Like the separate local gild privileges, the local town privileges still maintained themselves unimpaired; the most that could be gained by the electoral government was, that the burgesses of other Brandenburg towns should be treated a little better than men from Stettin or Breslau. It needed an ordinance of the prince in 1443(11*) to open the Frankfurt Leather Fair to the Berlin shoemakers; and the Elector added, apologetically, that this should not prejudice the claims of the shoemakers of other towns who had not yet frequented the Frankfurt fair. The surrender of inheritances by one town of the Mark to another, without the enormous withdrawal-charges hitherto made, was the gradual result of treaties between the towns themselves. As late as 1481 the men of Spandau introduced a high withdrawal tax, in order to prevent their rich men from trying to get burgess-rights in Berlin and transferring themselves thither.(12*)Thus the question at issue was not, at the outset, whether the various town privileges should be blended in one body of rights enjoyed equally by every citizen of the territory, but simply whether the princely government should secure a moderate increase of its power as against each particular town. Efforts in this direction are to be seen in the approval by the prince of the town councillors, the enquiries into their administration, beginning about 1600, and the practice of granting special privileges and concessions. This last had gained a firm foothold from about 1500; and in some respects it prepared the way for, and helped to create, that right of issuing general ordinances which was recognized as belonging to the prince in the seventeenth and eighteenth centuries. The charters of privilege with regard to markets and mills, apothecaries, printers, copper-hammers, paper mills, and the like, the concessions made to persons establishing industries in connection with their estates, the personal permits issued to individual artisans and dealers of all sorts, allowing them to carry on their business without being members of a gild, - these were all mere inroads by the prince into the exclusive town economy; and yet, if they were only numerous enough, they necessarily made the territorial authority, rather than the town council, the chosen guide of the people in its economic life.
But the princely power not only obtained an increase of its influence in these individual cases; it had the same experience more widely, in its character of mediator and peacemaker.

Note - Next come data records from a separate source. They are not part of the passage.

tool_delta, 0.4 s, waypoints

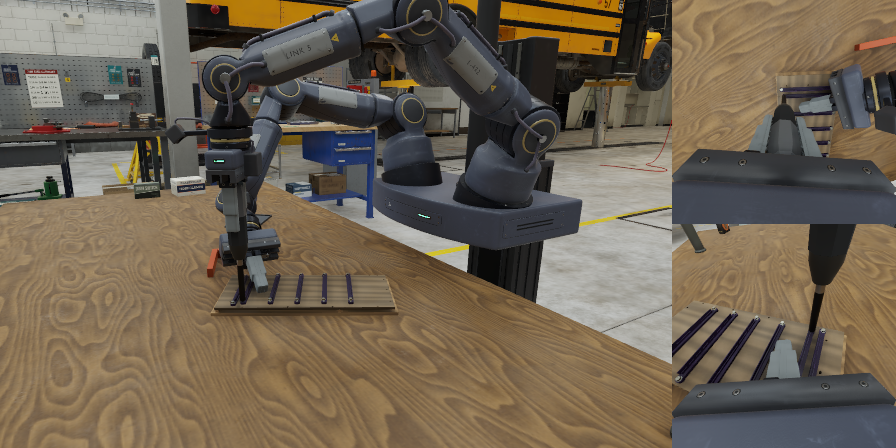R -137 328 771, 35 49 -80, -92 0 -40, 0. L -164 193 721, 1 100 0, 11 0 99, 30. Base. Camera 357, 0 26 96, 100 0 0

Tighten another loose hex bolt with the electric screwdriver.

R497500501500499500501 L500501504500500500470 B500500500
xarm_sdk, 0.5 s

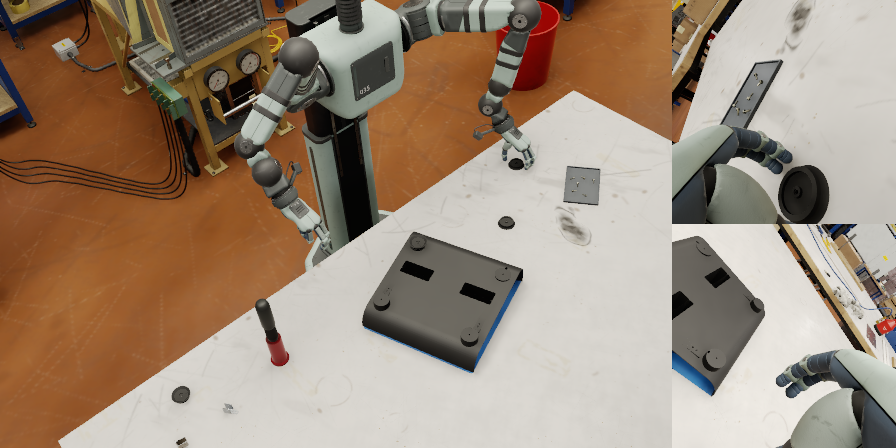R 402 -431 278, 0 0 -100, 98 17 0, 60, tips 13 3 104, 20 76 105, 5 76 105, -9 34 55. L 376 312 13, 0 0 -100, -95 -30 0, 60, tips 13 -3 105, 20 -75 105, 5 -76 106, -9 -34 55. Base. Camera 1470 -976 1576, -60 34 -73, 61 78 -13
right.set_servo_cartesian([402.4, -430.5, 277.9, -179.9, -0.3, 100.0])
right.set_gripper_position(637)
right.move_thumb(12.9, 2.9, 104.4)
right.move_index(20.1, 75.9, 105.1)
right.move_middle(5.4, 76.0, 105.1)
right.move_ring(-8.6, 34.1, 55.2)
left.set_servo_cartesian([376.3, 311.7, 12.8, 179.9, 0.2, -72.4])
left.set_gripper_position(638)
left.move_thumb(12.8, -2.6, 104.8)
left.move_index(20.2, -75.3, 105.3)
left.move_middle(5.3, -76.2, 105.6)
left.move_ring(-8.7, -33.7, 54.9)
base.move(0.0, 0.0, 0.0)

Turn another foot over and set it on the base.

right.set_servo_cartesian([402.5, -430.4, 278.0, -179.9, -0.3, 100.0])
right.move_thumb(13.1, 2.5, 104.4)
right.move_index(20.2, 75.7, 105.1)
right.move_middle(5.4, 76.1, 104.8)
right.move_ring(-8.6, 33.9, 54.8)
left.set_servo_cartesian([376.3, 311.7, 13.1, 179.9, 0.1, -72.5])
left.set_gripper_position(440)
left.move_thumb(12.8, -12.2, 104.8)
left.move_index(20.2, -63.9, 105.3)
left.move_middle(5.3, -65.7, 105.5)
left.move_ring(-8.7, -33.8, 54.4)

Abundant opportunity was presented for its intervention by the conflicts between town and country, which were especially bitter in the northeast of Germany. The old regulation of the town market, the mileright, the prohibition of industry in the country, the obligation imposed, if possible, by every town upon the people of the vicinity to carry thither all their produce and buy there all they needed, - all this gave frequent occasion for intervention. The proceedings of the territorial assemblies from the fifteenth to the seventeenth centuries in Brandenburg, Pomerania, and Prussia are largely occupied with matters of this sort. The rural districts, and the squires (die Ritterschaft) in their name, complain that the countryman is shamefully cheated when he comes to sell his corn, wool, and cattle in the neighbouring town, that price-lists are drawn up without the assistance of representatives of the squires, that they are overreached in weight and measure, that the craftsmen unite against them, that countrymen are prevented from selling to strangers and dealers at their own doors, that all the legislation as to markets and forestalling is devised to their hurt, as in the rules against Scotch and Nuremberg peddlers, that the towns receive runaway peasants, without license from their lords, that the gilds want to pursue concealed craftsmen in the country without paying any regard to the court of the lord of the manor (das Gericht des Gutsherrn), that by the prohibition of brewing in the country peasants and knights are compelled to buy beer in the towns and are there overcharged, that people have to make payments in barley when it would be more profitable to export it, and so on, and so on.
The towns take their stand on their "good old laws," upon their privileges, which, they declare, are being continually encroached upon by permits to country craftsmen, by country brew-houses, by foreign peddlers, loose rabble, horse dealers, and cattle dealers; the nobility themselves, they say, carry on trade, buy the peasants' produce and sell it to travelling dealers, and get the iron and other things they need from the Scots; moreover, the nobles claim the right of exporting their produce whenever they like, to the hurt of the towns. Not content with this, the towns complain of the government itself, - that it sells the wood of its forests dearer to the towns than to its vassals, that it authorises foreign dealers and peddlers, that it is not sufficiently severe and exclusive in its treatment of the Jews, and that it does not keep the nobles out of trade.
When matters like these were being all the time dealt with in the legislative assemblies in long-winded memorials and counter-memorials, it was natural that the municipal prohibitions of export or import, and the prohibitory regulations of the town should play an important part in the discussions. It was not a matter of indifference to the rural districts in Pomerania and Magdeburg if one fine day the council of Stettin prohibited the export of corn, and it was of the greatest moment to the townsmen whether the nobility could claim exemption. from such a prohibition. It was of importance for the whole country that, in East Prussia, at the beginning of the fifteenth century, each country-town could impose a prohibition of export on the neighbouring country-town without waiting for the sanction of the High Master (Hochmeister).